Is it Time to Get Remote Staff in Your Print Shop?
Before 2020, you might never have even thought of the words “remote staff,” let alone made them part of your business plan. Yet, the new normal equals offering hybrid work arrangements to your team, and that’s probably not going away. Having a reliable, happy staff who can work onsite and remotely is one of the best ways to keep up an uninterrupted workflow — and uber-satisfied customers.
There are quite a few positions throughout your shop that keep your business running — and can be performed virtually. When you expand your shop roles into remote positions, you also get the opportunity to pull from a wider pool of candidates, and bring on contractors when you need them.
If you don’t already have people in these roles, consider hiring for them now, whether they’re part-time or full-time employees, or contractors:
- Graphic designer, screen-print artist, or embroidery digitizer
- Virtual assistant
- Receptionist or customer service rep
- Marketing manager, content creator, or social media manager
- Human resources, or training and onboarding staff
- Accountant or bookkeeper.
While some business owners still hesitate to allow their staff to work at home, at least part of the time, remote schedules and flexibility will be big differentiators when you want to find quality support people. Here’s what you need to know to get started with remote team members.
Are remote workers happier, more productive and more loyal?
All signs point to yes. Obviously, having a content staff can positively affect how well your shop runs and serves customers. Whether you allow onsite employees to partially work from home or you hire remote employees (or contractors), this data from Owl Labs’ State of Remote Work 2020 shows how a virtual environment can make or break your staff’s loyalty and longevity:
- 75% of people are the same or more productive while working from home.
- On average, remote employees worked an extra 26 hours each month during COVID (that’s nearly an extra day every week).
- Remote employees save an average of 40 minutes daily if they’re not commuting, and nearly $500 a month in expenses.
- 23% of full-time employees are willing to take a pay cut of over 10% to work from home, at least some of the time.
- 59% of respondents are more likely to choose a shop that offered remote work options, compared to those who didn’t.
However, before you hire anyone, you should take a look at your business’ needs. Each shop is different and what may work for you may not work for another (and vice versa). Depending on your shop size and order volume, you might need a full-time art director or marketing team. Or, you may need a part-time or contract graphic artist or social media manager. If your workload changes throughout the year, you might want to hire contract graphic designers, customer service reps and salespeople.
The difference between remote employees and contractors
There are a couple of terms you should be familiar with, in case you’re not already — contractors and remote employees — and the difference between the two.
It’s important to remember that a contractor isn’t your employee. Contractors work for themselves (and may have multiple clients if they’re running a business), so you contract with them to provide a specific service for your company. As such, they’re not on your company payroll as an employee, and you don’t provide them with benefits like health insurance, although you may pay them hourly or a set monthly fee for specific services. For example, if you outsource work to a graphic designer, you may pay by the hour or by the project. A bookkeeper might ask for a set monthly fee for ongoing services.

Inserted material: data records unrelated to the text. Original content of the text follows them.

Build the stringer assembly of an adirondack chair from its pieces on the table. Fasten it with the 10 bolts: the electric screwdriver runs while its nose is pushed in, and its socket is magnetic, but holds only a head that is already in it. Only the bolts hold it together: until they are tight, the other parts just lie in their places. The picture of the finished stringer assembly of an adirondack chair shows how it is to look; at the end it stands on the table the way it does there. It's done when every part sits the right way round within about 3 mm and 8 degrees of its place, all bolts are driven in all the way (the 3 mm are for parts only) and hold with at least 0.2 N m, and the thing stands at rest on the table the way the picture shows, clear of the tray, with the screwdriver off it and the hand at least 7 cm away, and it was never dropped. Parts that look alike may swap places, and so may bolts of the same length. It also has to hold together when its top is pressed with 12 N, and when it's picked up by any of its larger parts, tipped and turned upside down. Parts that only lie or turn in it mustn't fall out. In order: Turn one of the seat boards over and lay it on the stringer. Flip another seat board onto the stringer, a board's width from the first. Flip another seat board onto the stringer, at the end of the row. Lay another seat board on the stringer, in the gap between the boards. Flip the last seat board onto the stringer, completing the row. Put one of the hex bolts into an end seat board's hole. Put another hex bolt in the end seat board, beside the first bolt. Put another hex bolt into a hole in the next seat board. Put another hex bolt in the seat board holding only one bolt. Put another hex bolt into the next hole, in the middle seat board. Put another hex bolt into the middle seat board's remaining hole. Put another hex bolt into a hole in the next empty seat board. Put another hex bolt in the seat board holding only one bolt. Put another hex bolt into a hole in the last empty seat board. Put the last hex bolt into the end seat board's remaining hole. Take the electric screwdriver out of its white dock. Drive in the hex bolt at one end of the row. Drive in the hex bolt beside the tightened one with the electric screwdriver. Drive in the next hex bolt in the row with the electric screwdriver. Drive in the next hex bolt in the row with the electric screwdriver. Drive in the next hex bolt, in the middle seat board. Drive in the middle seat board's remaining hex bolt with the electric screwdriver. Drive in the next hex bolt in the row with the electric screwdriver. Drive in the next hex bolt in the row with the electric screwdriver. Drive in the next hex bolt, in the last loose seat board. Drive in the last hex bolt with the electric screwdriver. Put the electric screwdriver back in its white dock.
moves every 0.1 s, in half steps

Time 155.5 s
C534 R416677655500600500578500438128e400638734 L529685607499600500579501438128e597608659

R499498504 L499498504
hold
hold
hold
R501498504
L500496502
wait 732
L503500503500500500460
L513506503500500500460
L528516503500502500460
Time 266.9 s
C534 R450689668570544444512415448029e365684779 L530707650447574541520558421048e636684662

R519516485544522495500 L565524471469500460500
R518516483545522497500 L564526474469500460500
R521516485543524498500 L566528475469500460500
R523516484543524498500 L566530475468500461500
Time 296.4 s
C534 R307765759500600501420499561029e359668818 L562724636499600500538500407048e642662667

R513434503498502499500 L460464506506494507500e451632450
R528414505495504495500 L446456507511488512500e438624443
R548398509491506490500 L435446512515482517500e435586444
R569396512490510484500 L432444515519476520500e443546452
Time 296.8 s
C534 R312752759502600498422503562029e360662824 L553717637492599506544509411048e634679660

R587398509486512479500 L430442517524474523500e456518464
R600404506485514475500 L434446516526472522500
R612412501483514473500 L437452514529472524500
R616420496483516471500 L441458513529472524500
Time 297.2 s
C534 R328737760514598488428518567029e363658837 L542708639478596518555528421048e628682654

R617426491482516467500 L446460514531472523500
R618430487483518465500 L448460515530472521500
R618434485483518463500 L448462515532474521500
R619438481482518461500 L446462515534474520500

By contrast, an employee, even if they’re remote, does work directly for your shop. They’re on your payroll, they continue to work beyond one project, and may qualify for benefits if you offer them. The term “remote” implies that these employees may work from home some or all of the time.
Tip: If a remote employee resides in another state, talk to your benefits administrator to learn if anything needs to be adjusted because they live in another state than your business.
Generally, contractors don’t receive the same type of benefits that employees do, which can make an expert-level provider more affordable for you. Contractors are responsible for their own tools, fees, and taxes. Plus, you can often contract with them only when you need them, or for a specific length of time. This allows you to determine if they’ll meet your needs or if you need to look elsewhere. Start on a project basis or with an initial 30-day period. That’s why you may consider a virtual contractor who’s experienced in both remote working and the skillset you want to hire, like graphic design or sales, instead of a full-time employee.
Get going on remote roles
Don’t wait until a crisis happens to set up partly remote schedules for some of your employees or to bring on virtual staffers. Here are some quick tips to help you get started:
- Set up VPN or cloud access to your systems. Whether your customer service rep or graphic artist is sitting in your shop or at a remote desk 1,000 miles away, you want the experience to be the same. You might even want to hire an IT consultant to ensure everyone is set up correctly and trained.
- Set up routines, rules, and parameters so work gets done on time and well. Whether you expand a current staffer’s role with remote work options, hire a remote part-time employee, or bring on a contractor, everyone should understand your expectations and work as a team.
- Set up a cohesive shop culture that includes all team members. For example, you might hold a weekly or bimonthly video meeting with everyone to talk about goals and accomplishments.
- Set up partnerships with other local shops to take on decorating jobs in case your machine operators aren’t available for any reason. This also helps in case you have a larger-than-normal workflow.
Getting creative with how you can continue to delight customers and fulfill orders will serve you well during regular times, and when unexpected events arise.